Феодор диктовал Николаю очередное письмо, Ипатий затачивал перья, а Лукиан линовал пергамент для рукописи, когда патрикий в сопровождении троих стратиотов вошел в помещение. Все монахи поднялись при их появлении.
– Здравствуй, господин Никита, – поклонился Феодор патрикию. – Ты что-то быстро воротился.
Никита несколько мгновений молча смотрел на узника и, наконец, сказал как можно более суровым тоном:
– Император велел бичевать тебя, Феодор. Сто ударов за отказ повиноваться его повелению и не учить иконопоклонству.
– О, Господи! – проговорил Лукиан, с ужасом глядя на бич, которым слегка поигрывал один из стратиотов.
Ипатий выронил перо и ножик, а Николай, чувствуя, как у него задрожали губы, прикрыл их рукой, и посмотрел на игумена. Феодор шагнул вперед; лицо его озарилось каким-то особенным светом.
– Благословен Бог! Я давно ожидал этого! – и с этими словами он снял параман и скинул хитон.
Взорам патрикия и его спутников предстало изнуренное постами и временем тело, походившее скорее на мощи, нежели на плоть живого человека. Никита был глубоко поражен, страдание отразилось на его лице. Несколько мгновений он молчал, а затем повернулся к стратиотам, забрал у них бич и сказал:
– Выйдите! Я сам всё сделаю… Так повелел августейший. И этих выведите, – кивнул он на монахов.
– Нет, нет! – закричал Николай. – Не надо! Не бей его! Лучше меня! Ради Христа!
Он хотел кинуться к ногам патрикия, но был схвачен двумя стратиотами и силой вытащен из кельи. Третий стратиот вытолкал наружу его собратий. Лукиан беззвучно плакал, опустив голову.
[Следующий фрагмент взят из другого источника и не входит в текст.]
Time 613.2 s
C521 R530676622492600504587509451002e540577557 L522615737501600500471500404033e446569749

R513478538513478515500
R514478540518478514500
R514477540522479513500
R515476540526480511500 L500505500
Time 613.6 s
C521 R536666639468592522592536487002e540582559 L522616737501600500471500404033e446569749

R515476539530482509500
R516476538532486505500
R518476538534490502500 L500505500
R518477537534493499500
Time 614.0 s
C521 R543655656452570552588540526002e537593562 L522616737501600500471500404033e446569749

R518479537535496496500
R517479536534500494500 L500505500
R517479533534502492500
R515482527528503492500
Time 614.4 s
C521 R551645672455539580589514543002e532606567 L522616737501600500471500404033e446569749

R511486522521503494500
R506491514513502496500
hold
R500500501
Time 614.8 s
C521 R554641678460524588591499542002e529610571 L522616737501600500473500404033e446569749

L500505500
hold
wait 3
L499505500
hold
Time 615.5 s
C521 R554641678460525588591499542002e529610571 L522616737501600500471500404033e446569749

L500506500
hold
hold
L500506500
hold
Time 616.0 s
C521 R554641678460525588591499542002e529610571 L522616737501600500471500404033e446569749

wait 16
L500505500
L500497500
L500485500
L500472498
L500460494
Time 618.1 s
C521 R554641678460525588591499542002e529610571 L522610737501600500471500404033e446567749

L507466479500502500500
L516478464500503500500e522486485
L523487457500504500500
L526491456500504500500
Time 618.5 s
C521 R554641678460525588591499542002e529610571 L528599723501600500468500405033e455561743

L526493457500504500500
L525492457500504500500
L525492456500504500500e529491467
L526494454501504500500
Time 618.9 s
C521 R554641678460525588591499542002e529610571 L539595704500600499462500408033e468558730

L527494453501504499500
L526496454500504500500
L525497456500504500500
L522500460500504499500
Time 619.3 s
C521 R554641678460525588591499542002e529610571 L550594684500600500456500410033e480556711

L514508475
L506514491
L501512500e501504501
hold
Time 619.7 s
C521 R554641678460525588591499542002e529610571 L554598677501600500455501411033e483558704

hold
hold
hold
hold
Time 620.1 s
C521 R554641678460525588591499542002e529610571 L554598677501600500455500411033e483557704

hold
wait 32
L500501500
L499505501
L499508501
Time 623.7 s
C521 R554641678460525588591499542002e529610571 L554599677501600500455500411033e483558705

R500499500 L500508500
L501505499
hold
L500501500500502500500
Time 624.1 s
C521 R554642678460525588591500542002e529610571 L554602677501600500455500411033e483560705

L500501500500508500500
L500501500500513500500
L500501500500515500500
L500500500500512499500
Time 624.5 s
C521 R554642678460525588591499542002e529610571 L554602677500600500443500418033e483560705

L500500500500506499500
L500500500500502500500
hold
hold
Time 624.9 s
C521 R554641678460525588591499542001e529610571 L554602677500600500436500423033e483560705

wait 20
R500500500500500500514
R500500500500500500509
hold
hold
Ипатий только успел прошептать, проходя мимо игумена:
– Мы будем молиться, отче!
Оставшись наедине с игуменом, Никита сел на лавку и закрыл лицо руками.
– Что же ты медлишь исполнять приказ государя, господин? – спросил Феодор.
– Надевай хитон, отче, – ответил патрикий, не отнимая рук от лица. – Я не буду бичевать тебя… Это выше моих сил… Нет, нет! Пусть лучше меня самого бичуют! – и этот огромного роста широкоплечий мужчина, чьего грозного вида боялись и слуги, и домашние, и подчиненные, заплакал, размазывая слезы по загорелым щекам.
Феодор оделся, сел рядом и положил руку ему на плечо.
– Да благословит Бог твое доброе сердце, господин, – сказал игумен. – Но ведь если император узнает, тебе не поздоровится… Я, грешный, привык уже к лишениям, а вот ты вынесешь ли царский гнев?
– Я не могу, не могу! Нет! Отче, я до тебя не дотронусь… Нет, нет…
Никита опустил голову и какое-то время сидел молча, потом выпрямился и посмотрел на Феодора.